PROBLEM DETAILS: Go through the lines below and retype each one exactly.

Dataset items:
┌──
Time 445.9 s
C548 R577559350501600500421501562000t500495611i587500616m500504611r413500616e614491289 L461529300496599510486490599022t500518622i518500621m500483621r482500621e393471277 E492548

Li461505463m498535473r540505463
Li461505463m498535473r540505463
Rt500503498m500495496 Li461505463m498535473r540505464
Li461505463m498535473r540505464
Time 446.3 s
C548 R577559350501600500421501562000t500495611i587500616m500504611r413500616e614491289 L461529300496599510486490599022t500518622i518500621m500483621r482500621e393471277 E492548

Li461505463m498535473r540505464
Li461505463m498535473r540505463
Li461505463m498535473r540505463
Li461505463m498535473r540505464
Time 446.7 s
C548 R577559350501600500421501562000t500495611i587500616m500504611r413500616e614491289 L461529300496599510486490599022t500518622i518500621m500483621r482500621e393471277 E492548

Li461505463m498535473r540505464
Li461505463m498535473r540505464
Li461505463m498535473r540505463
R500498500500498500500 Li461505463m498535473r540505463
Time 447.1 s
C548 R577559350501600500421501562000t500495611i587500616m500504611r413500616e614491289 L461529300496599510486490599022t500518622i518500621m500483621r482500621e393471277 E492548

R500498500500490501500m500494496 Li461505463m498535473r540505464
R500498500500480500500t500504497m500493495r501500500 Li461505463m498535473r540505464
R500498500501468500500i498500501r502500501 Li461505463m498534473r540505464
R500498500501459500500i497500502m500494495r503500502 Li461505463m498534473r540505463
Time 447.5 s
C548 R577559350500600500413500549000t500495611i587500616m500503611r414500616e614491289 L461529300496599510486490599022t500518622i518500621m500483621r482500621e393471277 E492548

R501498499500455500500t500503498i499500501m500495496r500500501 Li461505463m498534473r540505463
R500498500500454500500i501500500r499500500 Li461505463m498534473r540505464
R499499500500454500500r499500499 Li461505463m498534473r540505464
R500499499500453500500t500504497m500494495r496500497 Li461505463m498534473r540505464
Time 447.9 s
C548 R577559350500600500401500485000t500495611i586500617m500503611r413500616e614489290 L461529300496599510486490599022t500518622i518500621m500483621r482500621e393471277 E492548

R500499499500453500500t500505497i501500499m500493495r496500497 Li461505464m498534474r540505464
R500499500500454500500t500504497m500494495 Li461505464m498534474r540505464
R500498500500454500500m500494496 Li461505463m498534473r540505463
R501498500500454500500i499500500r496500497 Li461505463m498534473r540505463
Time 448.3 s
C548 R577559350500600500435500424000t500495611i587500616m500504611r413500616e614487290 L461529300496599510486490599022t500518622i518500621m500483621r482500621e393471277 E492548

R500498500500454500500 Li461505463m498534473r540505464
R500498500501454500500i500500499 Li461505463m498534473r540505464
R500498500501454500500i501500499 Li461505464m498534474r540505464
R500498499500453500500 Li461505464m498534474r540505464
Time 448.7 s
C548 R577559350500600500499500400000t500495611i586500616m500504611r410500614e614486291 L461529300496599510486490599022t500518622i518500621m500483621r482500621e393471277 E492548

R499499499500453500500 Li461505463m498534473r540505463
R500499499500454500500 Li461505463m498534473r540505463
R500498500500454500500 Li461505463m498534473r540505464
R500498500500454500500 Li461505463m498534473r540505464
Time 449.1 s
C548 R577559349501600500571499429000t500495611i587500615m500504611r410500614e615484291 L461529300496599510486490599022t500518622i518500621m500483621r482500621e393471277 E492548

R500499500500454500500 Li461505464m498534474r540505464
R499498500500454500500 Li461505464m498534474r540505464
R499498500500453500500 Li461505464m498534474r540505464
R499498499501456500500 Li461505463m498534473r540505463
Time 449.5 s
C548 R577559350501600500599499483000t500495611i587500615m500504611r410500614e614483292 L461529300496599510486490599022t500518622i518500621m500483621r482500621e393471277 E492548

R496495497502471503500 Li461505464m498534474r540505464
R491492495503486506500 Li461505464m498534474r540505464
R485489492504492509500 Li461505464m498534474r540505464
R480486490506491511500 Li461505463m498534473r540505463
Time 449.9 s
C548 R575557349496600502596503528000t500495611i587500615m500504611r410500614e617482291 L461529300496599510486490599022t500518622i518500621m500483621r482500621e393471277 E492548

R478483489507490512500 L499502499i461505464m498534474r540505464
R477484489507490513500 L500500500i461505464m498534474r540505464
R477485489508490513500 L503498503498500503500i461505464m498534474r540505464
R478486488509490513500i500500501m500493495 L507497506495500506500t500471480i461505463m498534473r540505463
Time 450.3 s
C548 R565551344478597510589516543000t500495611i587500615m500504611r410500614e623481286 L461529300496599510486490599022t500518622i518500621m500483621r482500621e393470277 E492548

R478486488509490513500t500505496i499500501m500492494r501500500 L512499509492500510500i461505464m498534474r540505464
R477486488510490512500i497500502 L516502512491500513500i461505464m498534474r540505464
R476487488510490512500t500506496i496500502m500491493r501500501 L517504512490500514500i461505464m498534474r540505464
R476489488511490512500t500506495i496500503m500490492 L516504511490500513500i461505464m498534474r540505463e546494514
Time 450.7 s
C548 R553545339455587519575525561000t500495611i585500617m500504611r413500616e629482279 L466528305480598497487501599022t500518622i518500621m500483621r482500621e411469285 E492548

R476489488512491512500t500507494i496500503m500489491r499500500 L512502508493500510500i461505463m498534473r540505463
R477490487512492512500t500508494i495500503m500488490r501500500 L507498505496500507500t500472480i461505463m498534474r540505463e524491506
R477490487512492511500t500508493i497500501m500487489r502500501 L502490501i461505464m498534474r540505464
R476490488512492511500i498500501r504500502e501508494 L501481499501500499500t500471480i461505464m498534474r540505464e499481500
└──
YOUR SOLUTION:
Time 445.9 s
C548 R577559350501600500421501562000t500495611i587500616m500504611r413500616e614491289 L461529300496599510486490599022t500518622i518500621m500483621r482500621e393471277 E492548

Li461505463m498535473r540505463
Li461505463m498535473r540505463
Rt500503498m500495496 Li461505463m498535473r540505464
Li461505463m498535473r540505464
Time 446.3 s
C548 R577559350501600500421501562000t500495611i587500616m500504611r413500616e614491289 L461529300496599510486490599022t500518622i518500621m500483621r482500621e393471277 E492548

Li461505463m498535473r540505464
Li461505463m498535473r540505463
Li461505463m498535473r540505463
Li461505463m498535473r540505464
Time 446.7 s
C548 R577559350501600500421501562000t500495611i587500616m500504611r413500616e614491289 L461529300496599510486490599022t500518622i518500621m500483621r482500621e393471277 E492548

Li461505463m498535473r540505464
Li461505463m498535473r540505464
Li461505463m498535473r540505463
R500498500500498500500 Li461505463m498535473r540505463
Time 447.1 s
C548 R577559350501600500421501562000t500495611i587500616m500504611r413500616e614491289 L461529300496599510486490599022t500518622i518500621m500483621r482500621e393471277 E492548

R500498500500490501500m500494496 Li461505463m498535473r540505464
R500498500500480500500t500504497m500493495r501500500 Li461505463m498535473r540505464
R500498500501468500500i498500501r502500501 Li461505463m498534473r540505464
R500498500501459500500i497500502m500494495r503500502 Li461505463m498534473r540505463
Time 447.5 s
C548 R577559350500600500413500549000t500495611i587500616m500503611r414500616e614491289 L461529300496599510486490599022t500518622i518500621m500483621r482500621e393471277 E492548

R501498499500455500500t500503498i499500501m500495496r500500501 Li461505463m498534473r540505463
R500498500500454500500i501500500r499500500 Li461505463m498534473r540505464
R499499500500454500500r499500499 Li461505463m498534473r540505464
R500499499500453500500t500504497m500494495r496500497 Li461505463m498534473r540505464
Time 447.9 s
C548 R577559350500600500401500485000t500495611i586500617m500503611r413500616e614489290 L461529300496599510486490599022t500518622i518500621m500483621r482500621e393471277 E492548

R500499499500453500500t500505497i501500499m500493495r496500497 Li461505464m498534474r540505464
R500499500500454500500t500504497m500494495 Li461505464m498534474r540505464
R500498500500454500500m500494496 Li461505463m498534473r540505463
R501498500500454500500i499500500r496500497 Li461505463m498534473r540505463
Time 448.3 s
C548 R577559350500600500435500424000t500495611i587500616m500504611r413500616e614487290 L461529300496599510486490599022t500518622i518500621m500483621r482500621e393471277 E492548

R500498500500454500500 Li461505463m498534473r540505464
R500498500501454500500i500500499 Li461505463m498534473r540505464
R500498500501454500500i501500499 Li461505464m498534474r540505464
R500498499500453500500 Li461505464m498534474r540505464
Time 448.7 s
C548 R577559350500600500499500400000t500495611i586500616m500504611r410500614e614486291 L461529300496599510486490599022t500518622i518500621m500483621r482500621e393471277 E492548

R499499499500453500500 Li461505463m498534473r540505463
R500499499500454500500 Li461505463m498534473r540505463
R500498500500454500500 Li461505463m498534473r540505464
R500498500500454500500 Li461505463m498534473r540505464
Time 449.1 s
C548 R577559349501600500571499429000t500495611i587500615m500504611r410500614e615484291 L461529300496599510486490599022t500518622i518500621m500483621r482500621e393471277 E492548

R500499500500454500500 Li461505464m498534474r540505464
R499498500500454500500 Li461505464m498534474r540505464
R499498500500453500500 Li461505464m498534474r540505464
R499498499501456500500 Li461505463m498534473r540505463
Time 449.5 s
C548 R577559350501600500599499483000t500495611i587500615m500504611r410500614e614483292 L461529300496599510486490599022t500518622i518500621m500483621r482500621e393471277 E492548

R496495497502471503500 Li461505464m498534474r540505464
R491492495503486506500 Li461505464m498534474r540505464
R485489492504492509500 Li461505464m498534474r540505464
R480486490506491511500 Li461505463m498534473r540505463
Time 449.9 s
C548 R575557349496600502596503528000t500495611i587500615m500504611r410500614e617482291 L461529300496599510486490599022t500518622i518500621m500483621r482500621e393471277 E492548

R478483489507490512500 L499502499i461505464m498534474r540505464
R477484489507490513500 L500500500i461505464m498534474r540505464
R477485489508490513500 L503498503498500503500i461505464m498534474r540505464
R478486488509490513500i500500501m500493495 L507497506495500506500t500471480i461505463m498534473r540505463
Time 450.3 s
C548 R565551344478597510589516543000t500495611i587500615m500504611r410500614e623481286 L461529300496599510486490599022t500518622i518500621m500483621r482500621e393470277 E492548

R478486488509490513500t500505496i499500501m500492494r501500500 L512499509492500510500i461505464m498534474r540505464
R477486488510490512500i497500502 L516502512491500513500i461505464m498534474r540505464
R476487488510490512500t500506496i496500502m500491493r501500501 L517504512490500514500i461505464m498534474r540505464
R476489488511490512500t500506495i496500503m500490492 L516504511490500513500i461505464m498534474r540505463e546494514
Time 450.7 s
C548 R553545339455587519575525561000t500495611i585500617m500504611r413500616e629482279 L466528305480598497487501599022t500518622i518500621m500483621r482500621e411469285 E492548

R476489488512491512500t500507494i496500503m500489491r499500500 L512502508493500510500i461505463m498534473r540505463
R477490487512492512500t500508494i495500503m500488490r501500500 L507498505496500507500t500472480i461505463m498534474r540505463e524491506
R477490487512492511500t500508493i497500501m500487489r502500501 L502490501i461505464m498534474r540505464
R476490488512492511500i498500501r504500502e501508494 L501481499501500499500t500471480i461505464m498534474r540505464e499481500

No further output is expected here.